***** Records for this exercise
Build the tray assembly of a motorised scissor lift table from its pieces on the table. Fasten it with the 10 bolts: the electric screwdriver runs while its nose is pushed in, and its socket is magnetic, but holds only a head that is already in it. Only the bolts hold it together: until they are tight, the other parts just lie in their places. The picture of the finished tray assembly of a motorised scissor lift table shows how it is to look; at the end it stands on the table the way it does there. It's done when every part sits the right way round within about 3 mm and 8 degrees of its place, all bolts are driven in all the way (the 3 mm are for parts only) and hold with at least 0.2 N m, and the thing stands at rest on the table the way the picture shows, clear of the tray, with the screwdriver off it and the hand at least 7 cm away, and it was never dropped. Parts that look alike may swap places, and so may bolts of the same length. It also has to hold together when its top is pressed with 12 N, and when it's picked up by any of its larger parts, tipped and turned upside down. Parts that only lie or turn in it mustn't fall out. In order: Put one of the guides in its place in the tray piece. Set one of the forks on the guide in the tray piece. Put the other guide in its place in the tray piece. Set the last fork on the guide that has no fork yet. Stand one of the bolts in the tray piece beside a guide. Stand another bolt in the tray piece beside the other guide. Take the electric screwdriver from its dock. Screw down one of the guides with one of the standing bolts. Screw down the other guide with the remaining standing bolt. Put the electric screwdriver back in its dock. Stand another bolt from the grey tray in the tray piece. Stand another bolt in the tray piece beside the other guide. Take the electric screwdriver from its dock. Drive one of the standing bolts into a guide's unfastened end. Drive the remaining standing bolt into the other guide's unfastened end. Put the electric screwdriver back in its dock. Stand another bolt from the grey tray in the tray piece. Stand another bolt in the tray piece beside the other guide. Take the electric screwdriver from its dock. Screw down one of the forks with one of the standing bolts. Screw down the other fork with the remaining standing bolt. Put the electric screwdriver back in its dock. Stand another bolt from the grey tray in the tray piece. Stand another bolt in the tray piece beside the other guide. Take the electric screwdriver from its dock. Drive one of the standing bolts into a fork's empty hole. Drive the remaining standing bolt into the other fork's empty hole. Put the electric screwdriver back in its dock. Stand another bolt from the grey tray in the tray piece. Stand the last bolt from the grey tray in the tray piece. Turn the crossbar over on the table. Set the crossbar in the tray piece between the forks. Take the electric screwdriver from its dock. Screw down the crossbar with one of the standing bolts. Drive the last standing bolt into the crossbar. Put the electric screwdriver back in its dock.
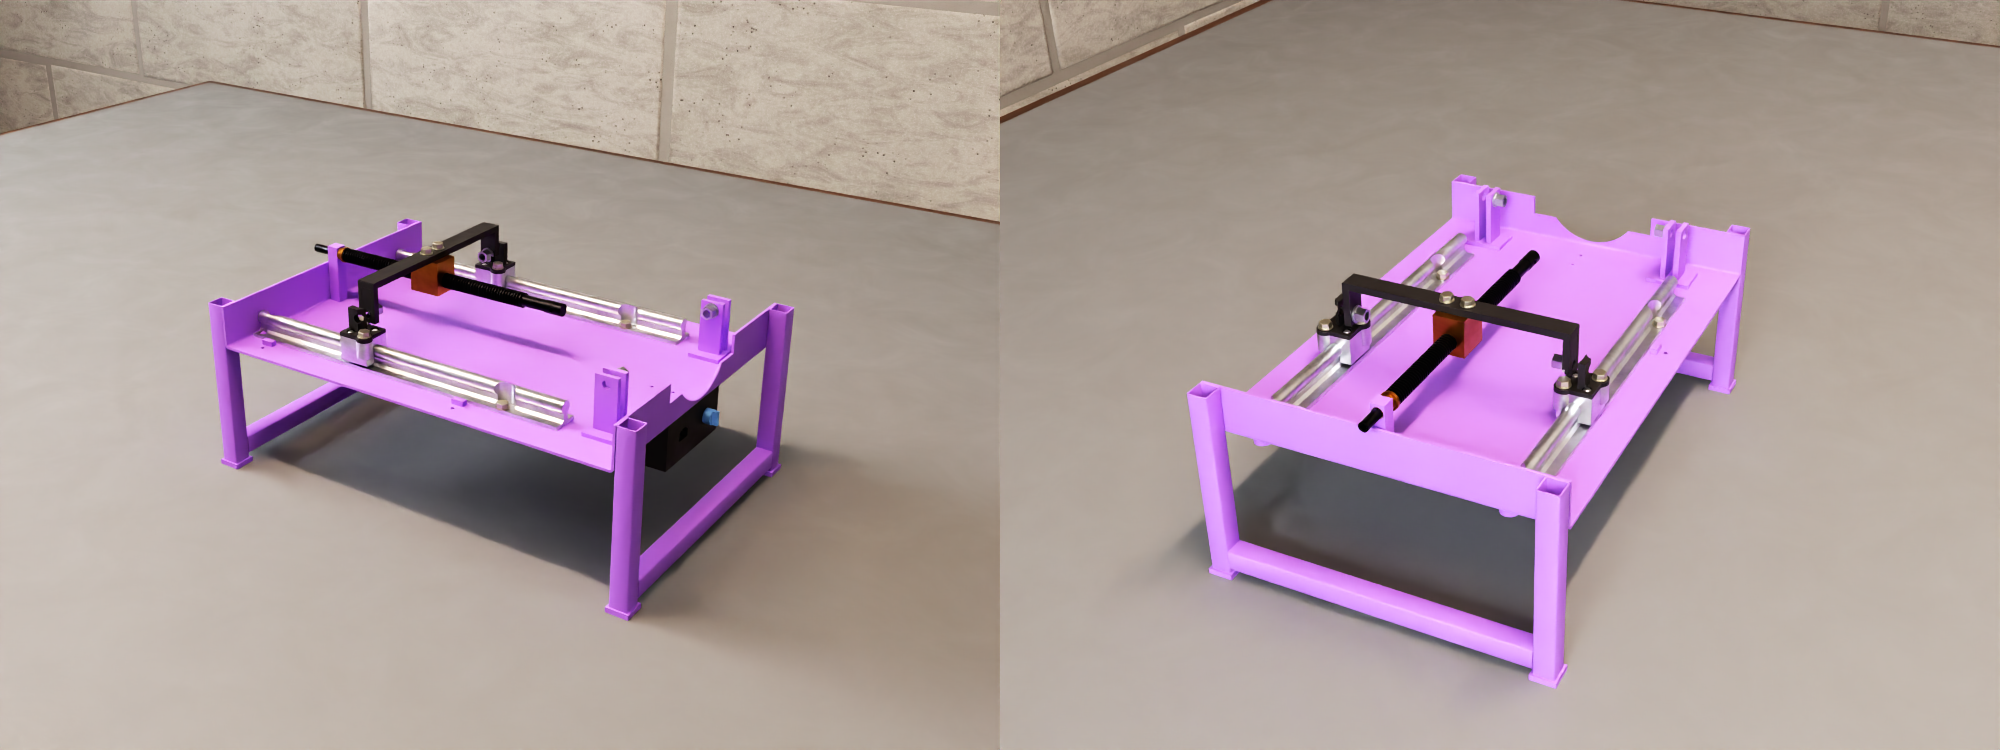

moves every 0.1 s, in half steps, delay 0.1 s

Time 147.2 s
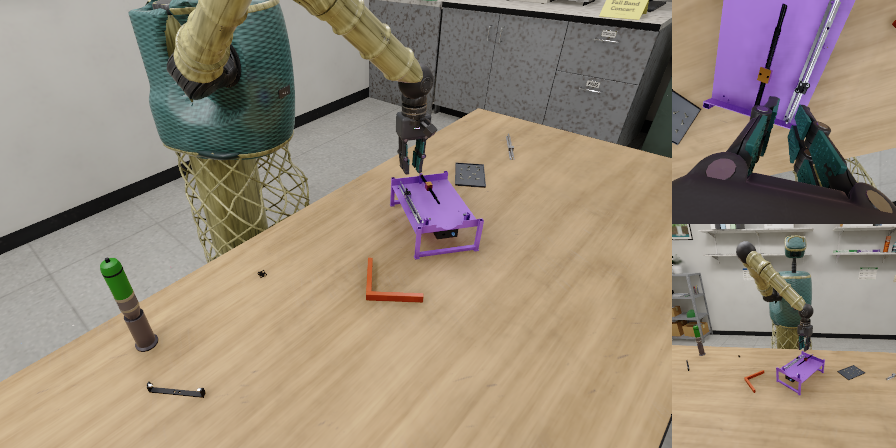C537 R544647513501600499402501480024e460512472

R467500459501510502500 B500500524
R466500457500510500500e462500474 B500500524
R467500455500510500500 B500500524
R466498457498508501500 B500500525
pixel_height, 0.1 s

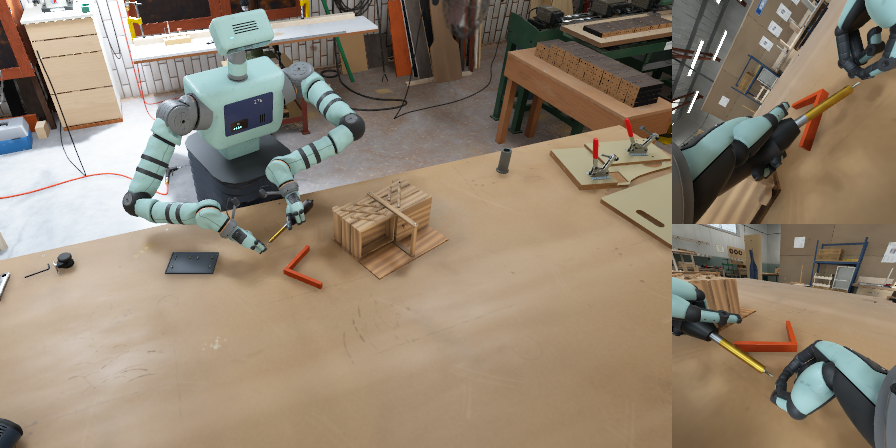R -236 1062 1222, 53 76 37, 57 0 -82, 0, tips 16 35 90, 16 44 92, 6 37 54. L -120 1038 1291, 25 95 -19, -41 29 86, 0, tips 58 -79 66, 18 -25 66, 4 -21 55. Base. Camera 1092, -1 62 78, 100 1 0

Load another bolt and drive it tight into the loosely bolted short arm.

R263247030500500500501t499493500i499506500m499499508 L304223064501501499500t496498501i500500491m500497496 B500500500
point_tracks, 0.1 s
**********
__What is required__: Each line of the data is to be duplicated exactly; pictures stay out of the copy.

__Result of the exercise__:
Build the tray assembly of a motorised scissor lift table from its pieces on the table. Fasten it with the 10 bolts: the electric screwdriver runs while its nose is pushed in, and its socket is magnetic, but holds only a head that is already in it. Only the bolts hold it together: until they are tight, the other parts just lie in their places. The picture of the finished tray assembly of a motorised scissor lift table shows how it is to look; at the end it stands on the table the way it does there. It's done when every part sits the right way round within about 3 mm and 8 degrees of its place, all bolts are driven in all the way (the 3 mm are for parts only) and hold with at least 0.2 N m, and the thing stands at rest on the table the way the picture shows, clear of the tray, with the screwdriver off it and the hand at least 7 cm away, and it was never dropped. Parts that look alike may swap places, and so may bolts of the same length. It also has to hold together when its top is pressed with 12 N, and when it's picked up by any of its larger parts, tipped and turned upside down. Parts that only lie or turn in it mustn't fall out. In order: Put one of the guides in its place in the tray piece. Set one of the forks on the guide in the tray piece. Put the other guide in its place in the tray piece. Set the last fork on the guide that has no fork yet. Stand one of the bolts in the tray piece beside a guide. Stand another bolt in the tray piece beside the other guide. Take the electric screwdriver from its dock. Screw down one of the guides with one of the standing bolts. Screw down the other guide with the remaining standing bolt. Put the electric screwdriver back in its dock. Stand another bolt from the grey tray in the tray piece. Stand another bolt in the tray piece beside the other guide. Take the electric screwdriver from its dock. Drive one of the standing bolts into a guide's unfastened end. Drive the remaining standing bolt into the other guide's unfastened end. Put the electric screwdriver back in its dock. Stand another bolt from the grey tray in the tray piece. Stand another bolt in the tray piece beside the other guide. Take the electric screwdriver from its dock. Screw down one of the forks with one of the standing bolts. Screw down the other fork with the remaining standing bolt. Put the electric screwdriver back in its dock. Stand another bolt from the grey tray in the tray piece. Stand another bolt in the tray piece beside the other guide. Take the electric screwdriver from its dock. Drive one of the standing bolts into a fork's empty hole. Drive the remaining standing bolt into the other fork's empty hole. Put the electric screwdriver back in its dock. Stand another bolt from the grey tray in the tray piece. Stand the last bolt from the grey tray in the tray piece. Turn the crossbar over on the table. Set the crossbar in the tray piece between the forks. Take the electric screwdriver from its dock. Screw down the crossbar with one of the standing bolts. Drive the last standing bolt into the crossbar. Put the electric screwdriver back in its dock.

moves every 0.1 s, in half steps, delay 0.1 s

Time 147.2 s
C537 R544647513501600499402501480024e460512472

R467500459501510502500 B500500524
R466500457500510500500e462500474 B500500524
R467500455500510500500 B500500524
R466498457498508501500 B500500525
pixel_height, 0.1 s

R -236 1062 1222, 53 76 37, 57 0 -82, 0, tips 16 35 90, 16 44 92, 6 37 54. L -120 1038 1291, 25 95 -19, -41 29 86, 0, tips 58 -79 66, 18 -25 66, 4 -21 55. Base. Camera 1092, -1 62 78, 100 1 0

Load another bolt and drive it tight into the loosely bolted short arm.

R263247030500500500501t499493500i499506500m499499508 L304223064501501499500t496498501i500500491m500497496 B500500500
point_tracks, 0.1 s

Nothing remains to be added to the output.